Amazon Web Services for FileMaker App Development
This post is a followup to a presentation given recently to the New York FileMaker Developers Group (nyfmp.org) about our experience with Amazon Web Services.
Amazon Web Services (AWS)
AWS has been around since the 2006 launch of Amazon’s S3 storage service, and some FileMaker developers have been using Amazon Machine Instances (AMIs—there are a lot of acronyms in this arena) with their clients for years. It is only with the launch of FileMaker Cloud and the commensurate offerings from Microsoft (Azure) and Google (Google Cloud) that this arena become more alluring to us.
While we love MacOS and use it extensively as our individual operating system of choice, we prefer Windows Server for FileMaker Server and recommend it to all our business and education clients.
As a distributed company, we have been looking to improve upon our current development set up where we had a Mac functioning as a server in our New York office. The remote user experience, through Apple Remote Desktop or WAN, was less than ideal. With FileMaker Cloud in the offing, we decided to move our development environment to AWS and have not looked back.
AWS is what some people term as IAAP or Infrastructure as a Platform. Regardless of the acronym, it is a cloud-based means of creating computing infrastructure that is configurable and can be scaled up and down as needs demand.
How We Use AWS
For our purposes, we needed a Windows Server, storage drives, and a means of accessing the server remotely. As developers of larger scale FileMaker solutions, we are used to doing exactly this with our institutional clients and it was one of the reasons that we were willing to make the leap to the cloud.

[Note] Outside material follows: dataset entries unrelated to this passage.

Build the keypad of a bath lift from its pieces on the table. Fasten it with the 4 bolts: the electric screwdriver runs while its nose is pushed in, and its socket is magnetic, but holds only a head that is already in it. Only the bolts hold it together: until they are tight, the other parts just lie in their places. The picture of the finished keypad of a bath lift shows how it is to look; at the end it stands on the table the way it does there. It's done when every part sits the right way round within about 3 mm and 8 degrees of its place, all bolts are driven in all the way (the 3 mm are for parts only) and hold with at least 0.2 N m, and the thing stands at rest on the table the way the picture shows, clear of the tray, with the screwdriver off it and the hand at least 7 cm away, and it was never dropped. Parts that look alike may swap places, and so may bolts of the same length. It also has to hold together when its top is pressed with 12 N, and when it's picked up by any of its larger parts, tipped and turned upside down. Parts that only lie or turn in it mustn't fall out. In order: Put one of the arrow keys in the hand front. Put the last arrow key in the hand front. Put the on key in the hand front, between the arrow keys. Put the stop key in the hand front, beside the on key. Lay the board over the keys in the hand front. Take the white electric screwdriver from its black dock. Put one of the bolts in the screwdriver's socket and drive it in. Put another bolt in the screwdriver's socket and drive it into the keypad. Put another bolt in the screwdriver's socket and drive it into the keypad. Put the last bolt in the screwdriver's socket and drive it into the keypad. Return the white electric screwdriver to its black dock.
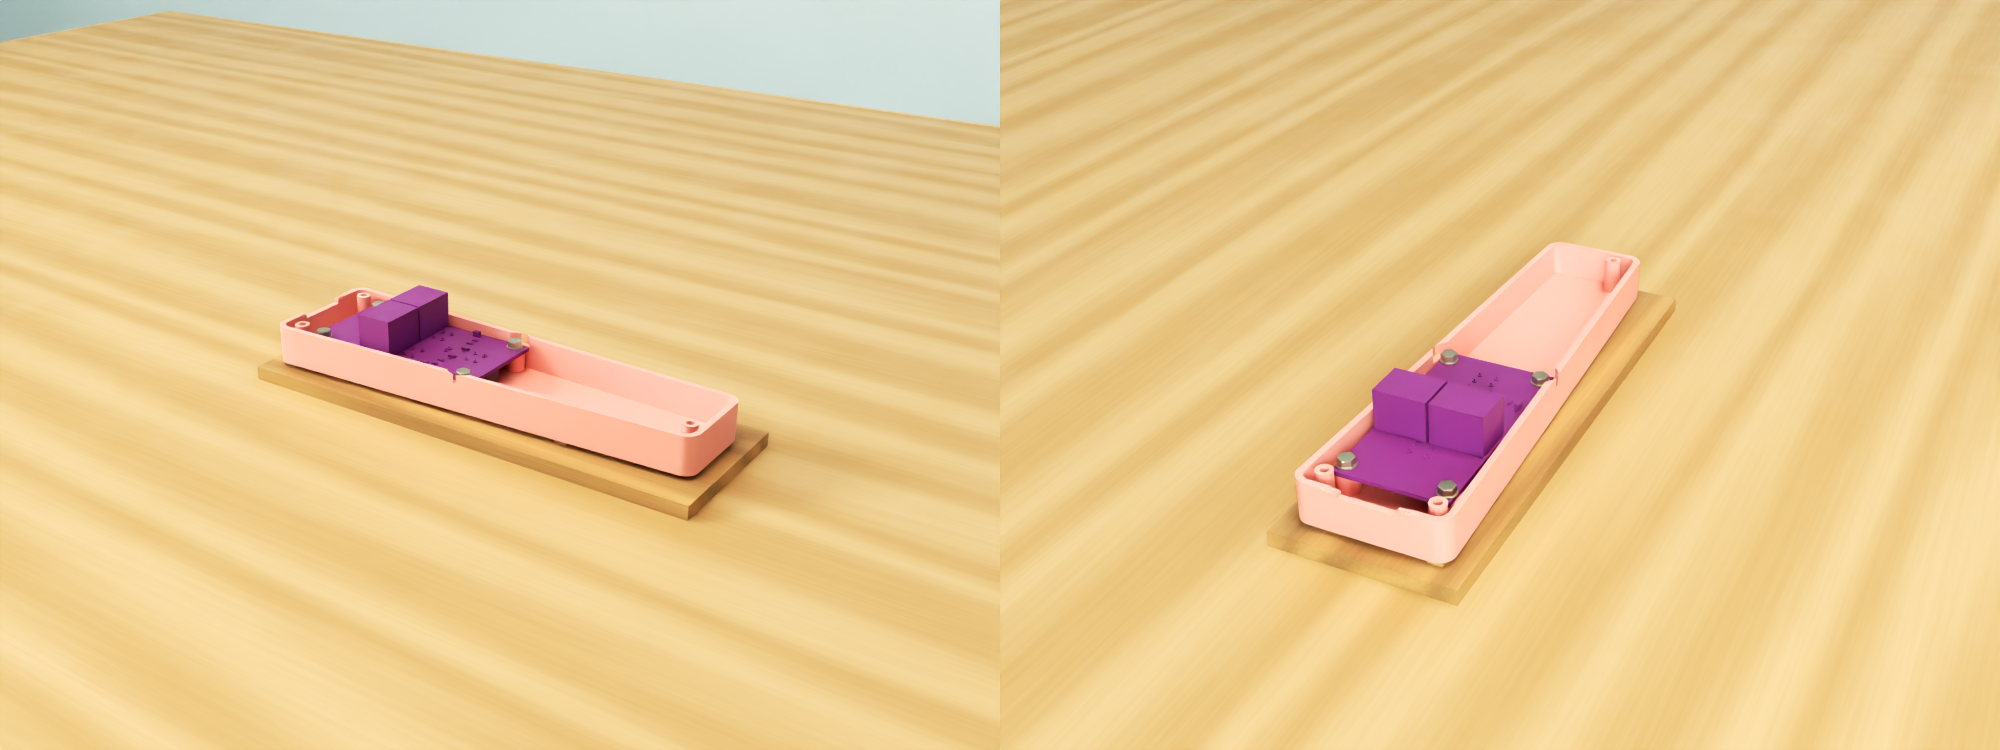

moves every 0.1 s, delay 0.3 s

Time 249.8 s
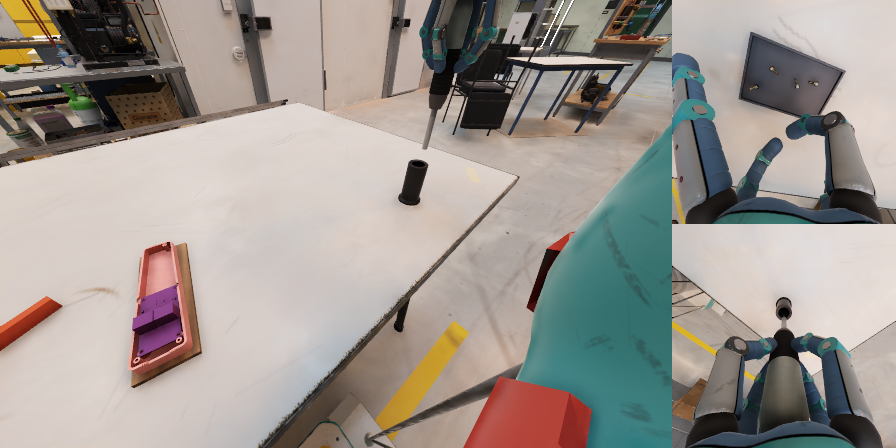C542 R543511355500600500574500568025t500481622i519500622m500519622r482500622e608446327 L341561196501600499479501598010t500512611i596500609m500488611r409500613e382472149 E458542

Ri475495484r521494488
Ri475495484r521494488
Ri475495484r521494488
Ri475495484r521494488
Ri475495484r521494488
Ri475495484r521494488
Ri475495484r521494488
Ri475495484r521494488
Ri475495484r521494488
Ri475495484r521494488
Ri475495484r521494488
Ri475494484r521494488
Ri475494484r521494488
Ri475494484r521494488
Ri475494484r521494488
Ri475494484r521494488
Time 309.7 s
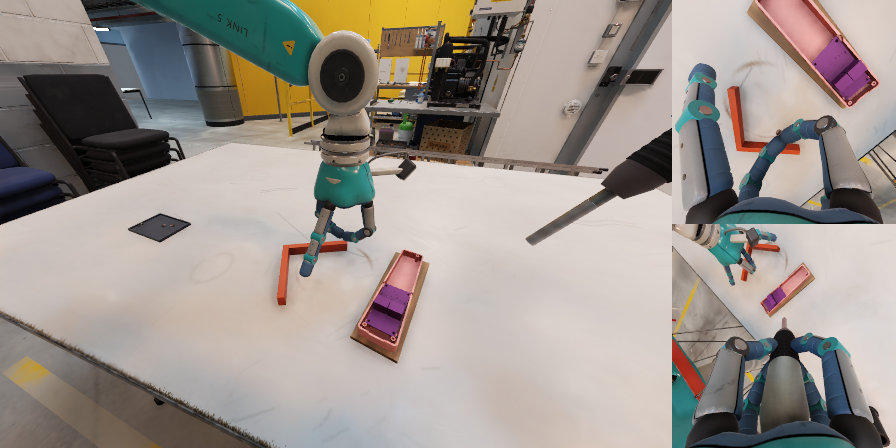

Remote Desktop Protocol (RDP) with Windows and a reasonable Internet connection has been shown to provide a “you are there” experience.
AWS is perfectly suited to this approach. We were able to spin up a Windows 2012 R2 server t2 (Tier Two) with 4 GB of RAM, a 40 GB drive for the OS and FileMaker Server and an ancillary 50 GB back up drive in about 30 minutes. The drives are setup using Elastic Block Storage (EBS), and they behave as attached drives, which is different from S3. We also use the Elastic IP service, which provides a static IPv4 public IP address. Elastic IP is available at no charge while an instance is running.
ASW performance thus far has been excellent, and AWS makes it easy to scale resources and add instances as needed.
AWS Benefits and Considerations
While we initially created our machine using the default West Coast region, we were able to create an AMI of our server and move it to the East Coast region without having to do redo anything. This move points out another virtue of the platform—you can create a version of a server with FileMaker Server and any other software you need configured locally and then create an AMI. This AMI can then be moved to other servers and to other regions as needed.
Another benefit of AWS is you get two remote users as part of the Windows Server license, so it was easy to set up two administrative accounts with Remote Desktop access. This means that two developers can work on the single server before you need to start configuring additional terminal services.
If you decide to try AWS, there are a couple additional configuration issues to consider. First, you want to have a separate drive for your backups. Second, you need to deliberately protect your instance from accidental termination. If you terminate your instance (and the setting is “Allow” by default), it is gone. However, you will always have your backups if you set up FileMaker Server back up to the separate drive.
AWS Pricing
AWS pricing can seem opaque at first. We have found that the cost for hosting our server is completely reasonable when you factor in the lack of hardware purchases and easy patching and upgrading. In addition, the issue of offsite backup gets upended.
Overall, AWS management is relatively intuitive and the relative ease of being able to configure virtual resources is a relief from the days of managing hardware. Moving forward, we believe that most of our smaller clients who do not have robust in-house IT infrastructure in house will benefit from our add-on AWS management services.
AWS in the Future
Beyond our own immediate use of AWS, we are interested in several other possiblilities with AWS.
First, we envision an intersection with FileMaker Cloud in which we develop custom FileMaker apps using test servers in AWS, and then we seamlessly implement those custom apps into production environments via FileMaker Cloud.
Second, we are eager to experiment with other AWS services such as Relational Database Service (RDS) that allows you to launch an instance of MySQL, PostgreSQL, Oracle, or SQLServer that is not associated with your machine instance. With it, you could have a large, non-FileMaker data store local to the AWS instance and be able to access it via ESS without having a server dedicated to that need. RDS scales automatically and fees are based on that scaling. And third, we are excited to dream that in the future we might be able to build applications in the FileMaker Platform and deploy them as Software as a Service, either as multi-tenancy, vertical apps or separate instances with programmatic schema updates.
Who knows what the future may hold?!